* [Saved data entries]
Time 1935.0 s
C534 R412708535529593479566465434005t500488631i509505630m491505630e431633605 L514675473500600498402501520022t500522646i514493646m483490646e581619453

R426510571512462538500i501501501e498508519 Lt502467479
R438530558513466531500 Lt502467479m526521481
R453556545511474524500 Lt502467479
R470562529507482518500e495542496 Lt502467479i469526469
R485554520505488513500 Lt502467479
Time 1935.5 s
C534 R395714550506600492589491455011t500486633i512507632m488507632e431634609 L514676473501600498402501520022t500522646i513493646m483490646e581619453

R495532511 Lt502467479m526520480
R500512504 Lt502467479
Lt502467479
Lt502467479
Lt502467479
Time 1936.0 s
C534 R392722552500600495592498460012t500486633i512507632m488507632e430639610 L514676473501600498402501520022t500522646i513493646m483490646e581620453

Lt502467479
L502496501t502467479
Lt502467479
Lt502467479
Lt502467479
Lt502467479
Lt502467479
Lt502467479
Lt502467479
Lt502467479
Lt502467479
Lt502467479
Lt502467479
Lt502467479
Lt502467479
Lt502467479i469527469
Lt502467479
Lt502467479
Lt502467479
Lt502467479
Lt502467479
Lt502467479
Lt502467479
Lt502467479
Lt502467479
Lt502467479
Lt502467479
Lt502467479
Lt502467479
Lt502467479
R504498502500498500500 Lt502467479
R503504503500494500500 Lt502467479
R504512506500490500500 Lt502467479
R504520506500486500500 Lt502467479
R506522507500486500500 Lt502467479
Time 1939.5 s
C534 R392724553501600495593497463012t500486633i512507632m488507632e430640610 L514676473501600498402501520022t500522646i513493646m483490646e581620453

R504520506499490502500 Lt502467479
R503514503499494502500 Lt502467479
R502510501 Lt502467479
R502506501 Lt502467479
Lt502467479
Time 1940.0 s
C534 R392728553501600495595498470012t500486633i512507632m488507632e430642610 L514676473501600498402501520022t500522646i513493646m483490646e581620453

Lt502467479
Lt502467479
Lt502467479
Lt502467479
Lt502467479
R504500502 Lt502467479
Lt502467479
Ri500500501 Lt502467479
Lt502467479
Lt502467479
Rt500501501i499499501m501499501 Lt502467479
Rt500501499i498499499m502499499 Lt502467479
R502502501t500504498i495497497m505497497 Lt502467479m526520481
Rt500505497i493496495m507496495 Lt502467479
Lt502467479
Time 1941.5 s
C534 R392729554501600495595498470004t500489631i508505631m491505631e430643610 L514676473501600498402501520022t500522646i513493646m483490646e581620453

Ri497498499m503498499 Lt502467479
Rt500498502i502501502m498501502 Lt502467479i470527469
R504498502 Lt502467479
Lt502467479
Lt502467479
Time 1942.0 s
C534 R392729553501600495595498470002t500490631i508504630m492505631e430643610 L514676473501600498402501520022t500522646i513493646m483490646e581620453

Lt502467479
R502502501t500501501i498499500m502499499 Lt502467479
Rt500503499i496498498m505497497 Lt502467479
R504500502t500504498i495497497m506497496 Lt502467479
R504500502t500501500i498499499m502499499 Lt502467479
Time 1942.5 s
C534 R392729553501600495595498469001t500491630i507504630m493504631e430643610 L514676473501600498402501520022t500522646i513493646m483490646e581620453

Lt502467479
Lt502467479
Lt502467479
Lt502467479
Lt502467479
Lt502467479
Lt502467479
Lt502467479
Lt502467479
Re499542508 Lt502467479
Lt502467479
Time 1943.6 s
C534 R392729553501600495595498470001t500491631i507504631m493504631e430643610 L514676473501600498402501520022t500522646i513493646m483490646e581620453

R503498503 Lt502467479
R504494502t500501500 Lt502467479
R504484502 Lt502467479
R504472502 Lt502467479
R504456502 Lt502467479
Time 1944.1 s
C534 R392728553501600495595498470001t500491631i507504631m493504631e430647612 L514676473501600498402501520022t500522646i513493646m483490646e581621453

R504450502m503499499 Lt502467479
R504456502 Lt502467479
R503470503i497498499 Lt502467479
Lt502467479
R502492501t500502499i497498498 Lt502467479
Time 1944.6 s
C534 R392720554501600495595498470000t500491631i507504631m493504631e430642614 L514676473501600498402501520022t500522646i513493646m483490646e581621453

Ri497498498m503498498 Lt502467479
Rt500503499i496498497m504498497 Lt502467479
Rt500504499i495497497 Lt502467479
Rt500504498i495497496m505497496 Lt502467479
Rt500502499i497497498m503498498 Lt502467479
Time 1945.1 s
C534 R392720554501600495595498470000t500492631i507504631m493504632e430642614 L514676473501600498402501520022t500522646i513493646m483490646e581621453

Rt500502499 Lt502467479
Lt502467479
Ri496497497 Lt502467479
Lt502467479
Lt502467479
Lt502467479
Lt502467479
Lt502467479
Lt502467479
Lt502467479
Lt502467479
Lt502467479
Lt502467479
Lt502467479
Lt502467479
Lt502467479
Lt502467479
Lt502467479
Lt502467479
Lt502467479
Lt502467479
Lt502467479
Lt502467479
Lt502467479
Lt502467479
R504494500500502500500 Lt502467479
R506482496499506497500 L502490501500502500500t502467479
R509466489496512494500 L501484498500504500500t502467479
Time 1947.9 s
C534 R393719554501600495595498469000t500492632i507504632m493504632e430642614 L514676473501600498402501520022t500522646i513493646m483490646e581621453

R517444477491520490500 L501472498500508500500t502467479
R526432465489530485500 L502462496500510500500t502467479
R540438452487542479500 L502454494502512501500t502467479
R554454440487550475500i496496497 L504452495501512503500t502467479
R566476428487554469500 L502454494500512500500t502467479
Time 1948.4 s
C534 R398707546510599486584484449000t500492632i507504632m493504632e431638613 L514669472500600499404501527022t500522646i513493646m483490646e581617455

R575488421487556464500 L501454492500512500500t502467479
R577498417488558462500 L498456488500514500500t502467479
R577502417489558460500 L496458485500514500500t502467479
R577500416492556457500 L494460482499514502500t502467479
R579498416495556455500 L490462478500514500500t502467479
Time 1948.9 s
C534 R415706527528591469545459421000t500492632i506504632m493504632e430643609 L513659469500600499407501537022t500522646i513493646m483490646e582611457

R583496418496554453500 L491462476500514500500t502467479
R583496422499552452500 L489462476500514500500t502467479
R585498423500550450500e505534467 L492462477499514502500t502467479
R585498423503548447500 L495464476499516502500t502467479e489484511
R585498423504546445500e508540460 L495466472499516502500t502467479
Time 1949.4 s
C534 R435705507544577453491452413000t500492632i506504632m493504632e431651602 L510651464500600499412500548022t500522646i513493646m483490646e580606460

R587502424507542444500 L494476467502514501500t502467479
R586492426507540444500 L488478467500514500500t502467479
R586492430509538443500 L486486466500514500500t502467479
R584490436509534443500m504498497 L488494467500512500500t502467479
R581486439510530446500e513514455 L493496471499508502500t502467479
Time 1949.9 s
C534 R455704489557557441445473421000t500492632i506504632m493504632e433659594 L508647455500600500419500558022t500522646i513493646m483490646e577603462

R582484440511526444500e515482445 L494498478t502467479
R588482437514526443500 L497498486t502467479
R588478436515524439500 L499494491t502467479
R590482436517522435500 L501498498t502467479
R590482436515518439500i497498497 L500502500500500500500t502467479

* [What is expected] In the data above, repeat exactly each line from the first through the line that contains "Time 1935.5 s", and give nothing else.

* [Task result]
Time 1935.0 s
C534 R412708535529593479566465434005t500488631i509505630m491505630e431633605 L514675473500600498402501520022t500522646i514493646m483490646e581619453

R426510571512462538500i501501501e498508519 Lt502467479
R438530558513466531500 Lt502467479m526521481
R453556545511474524500 Lt502467479
R470562529507482518500e495542496 Lt502467479i469526469
R485554520505488513500 Lt502467479
Time 1935.5 s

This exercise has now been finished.